Oral History Interpretation and Documentation Program in Tanzania – Our first night in Tanzania we were sitting at an outdoor restaurant having a beer after our three-day adventure getting to Dar Es Salaam. Overhead, thousands of birds, an endless stream flying past, the sun was low in the sky, it was the magic hour. It truly was endless. But as we watched them it became apparent that these were not birds, they had no tail feathers, and their wings, solid, each with two arches. They were fruit bats, a massive cauldron of fruit bats. It was endless, and beautiful, and then as the sun set, the call to prayer could be heard across the city, perfect, a great opening night!

It is always about the moments; a small girl in her faded green dress with her mother behind her in a bright red Masai robe framed by their doorway, storks taking flight all at once from a top a massive tree, a small hut on the side of the road selling water at night, its only light a single candle.

We were walking along a muddy trail at the end of our hike to the coffee plantation. Two Tanzanian students, Jesca and Onesmo were ahead of me holding hands.  The forest was alive with the sounds of birds, all kinds of birds, and then once again came the call to prayer, faraway. Now add the sounds of students quietly talking, laughing, a rooster crowing, a perfect combination.

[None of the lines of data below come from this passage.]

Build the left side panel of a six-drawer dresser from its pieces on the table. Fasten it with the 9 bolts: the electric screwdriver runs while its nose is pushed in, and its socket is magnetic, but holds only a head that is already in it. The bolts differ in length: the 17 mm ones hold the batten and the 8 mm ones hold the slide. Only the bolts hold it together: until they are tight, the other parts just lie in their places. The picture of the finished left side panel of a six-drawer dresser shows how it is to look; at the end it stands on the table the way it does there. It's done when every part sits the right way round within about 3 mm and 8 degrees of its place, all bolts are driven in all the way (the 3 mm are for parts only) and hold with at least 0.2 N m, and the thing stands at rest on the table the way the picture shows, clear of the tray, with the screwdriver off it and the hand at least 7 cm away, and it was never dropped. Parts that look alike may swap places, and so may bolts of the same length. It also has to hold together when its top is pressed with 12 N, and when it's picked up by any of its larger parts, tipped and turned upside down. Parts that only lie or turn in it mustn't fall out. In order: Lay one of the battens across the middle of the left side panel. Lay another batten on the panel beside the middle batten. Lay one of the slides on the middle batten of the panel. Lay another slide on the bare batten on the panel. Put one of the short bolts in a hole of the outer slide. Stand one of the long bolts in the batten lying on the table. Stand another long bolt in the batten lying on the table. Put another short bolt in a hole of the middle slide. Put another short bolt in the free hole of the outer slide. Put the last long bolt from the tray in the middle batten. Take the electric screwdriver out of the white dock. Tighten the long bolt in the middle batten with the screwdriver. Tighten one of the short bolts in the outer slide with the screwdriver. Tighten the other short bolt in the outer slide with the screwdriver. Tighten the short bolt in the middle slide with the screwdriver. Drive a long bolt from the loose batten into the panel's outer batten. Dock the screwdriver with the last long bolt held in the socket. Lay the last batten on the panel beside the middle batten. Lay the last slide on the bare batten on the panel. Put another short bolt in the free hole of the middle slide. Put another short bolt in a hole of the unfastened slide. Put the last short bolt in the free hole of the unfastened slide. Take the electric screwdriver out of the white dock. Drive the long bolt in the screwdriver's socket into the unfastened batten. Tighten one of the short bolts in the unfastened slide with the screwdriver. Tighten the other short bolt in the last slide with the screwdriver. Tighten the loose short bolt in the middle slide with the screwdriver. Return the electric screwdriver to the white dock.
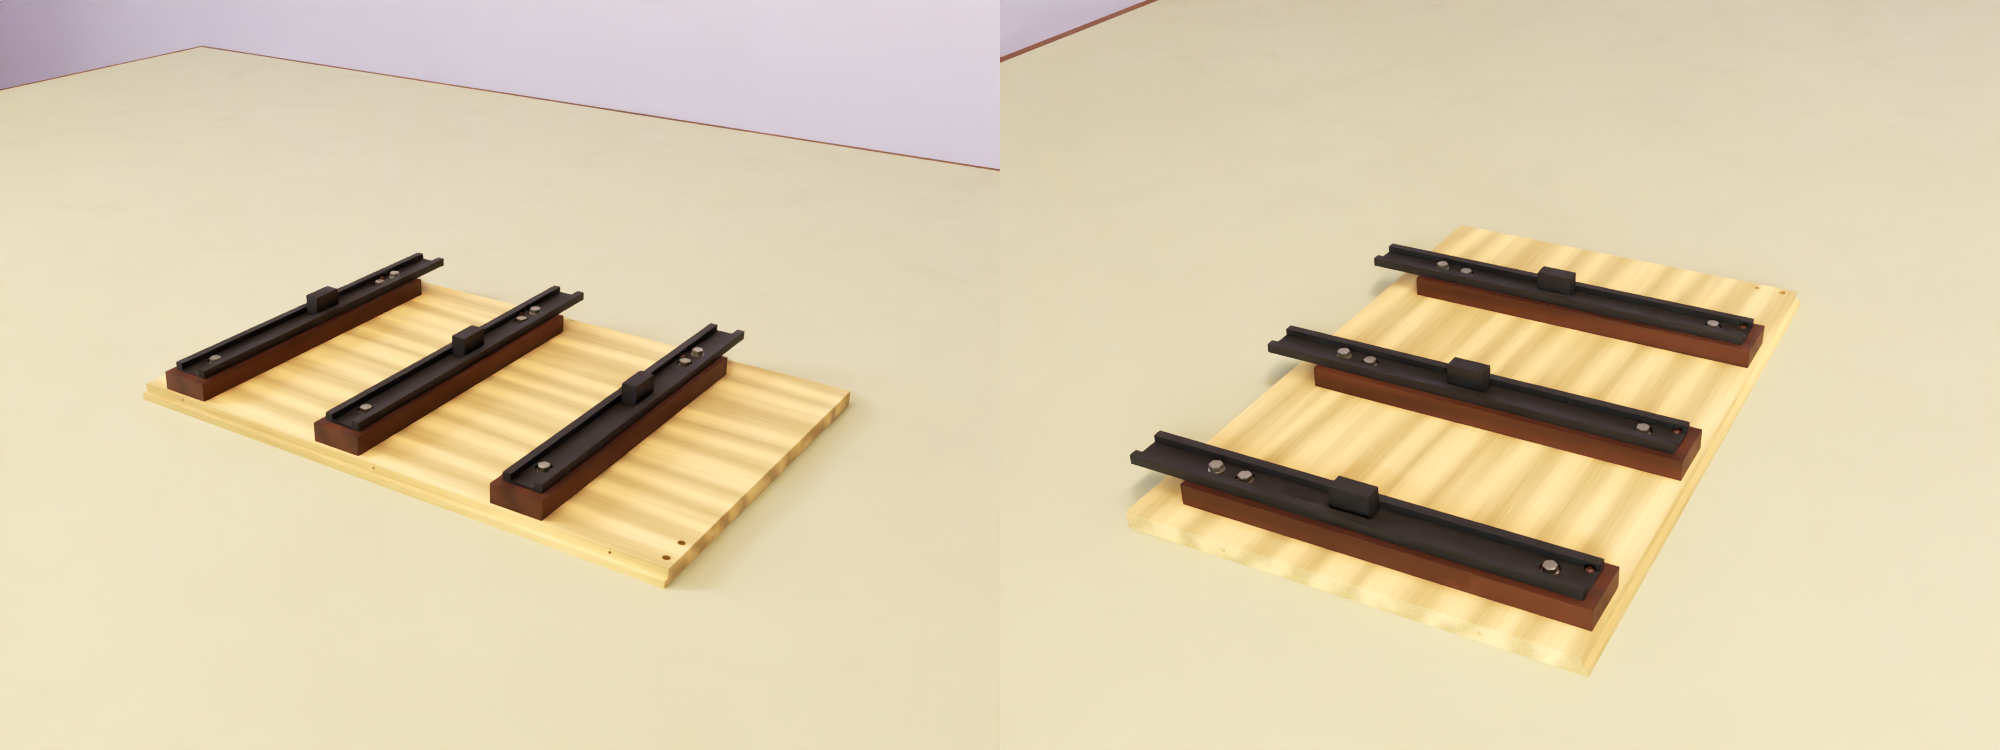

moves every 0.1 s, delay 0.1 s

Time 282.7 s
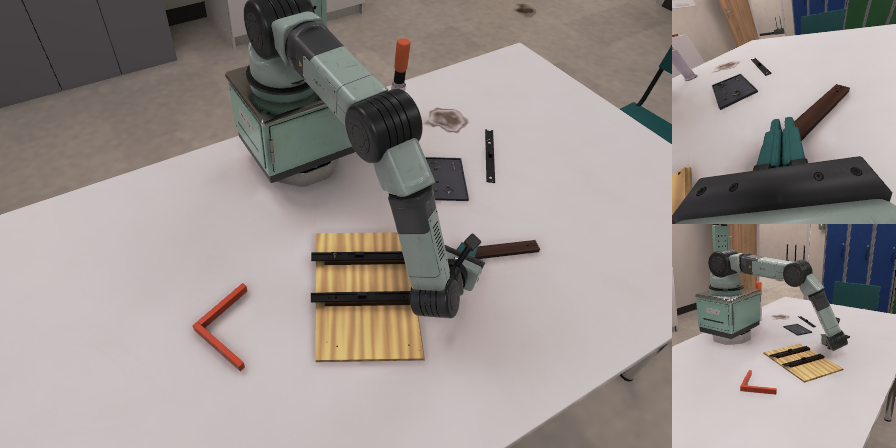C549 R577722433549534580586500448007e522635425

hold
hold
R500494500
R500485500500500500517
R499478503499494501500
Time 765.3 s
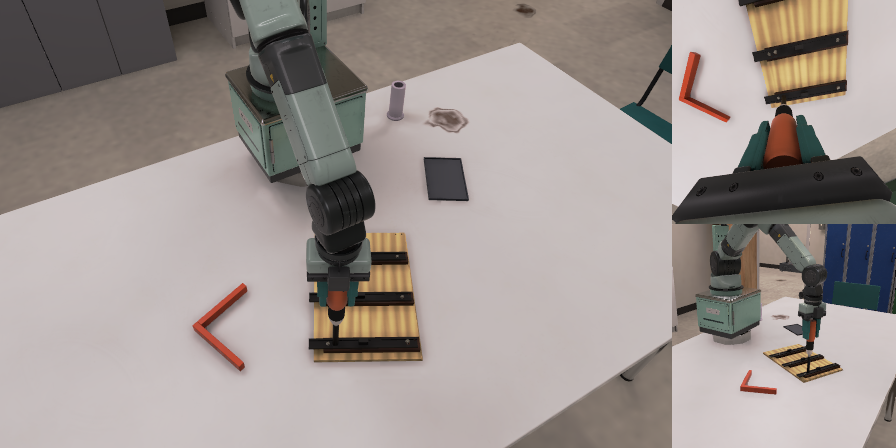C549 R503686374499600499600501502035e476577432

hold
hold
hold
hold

We did several interviews over the week in Arusha. Together with the Tanzanian students who helped with the note taking, translation and the paperwork, we heard great stories and shared great moments, learning together about local cultural traditions.

I couldn’t ask for a better team of filmmakers. Erica Meus-Saunders, Courtney Bolivar and Carter Thurber have been the super team of swift and creative documentarians, always ready and always getting the right shot. Margaret MacDonald and Breagh Jenkins, made the team complete by helping with the gear, recording sound and as with the others, conducting professional and effective interviews

All of this couldn’t happen without Kellie McMullin, our fearless leader on the ground who gets us into all kinds of adventurful situations and in her laid back, wise way, always gets us back safely with great stories to tell and great experiences to learn from.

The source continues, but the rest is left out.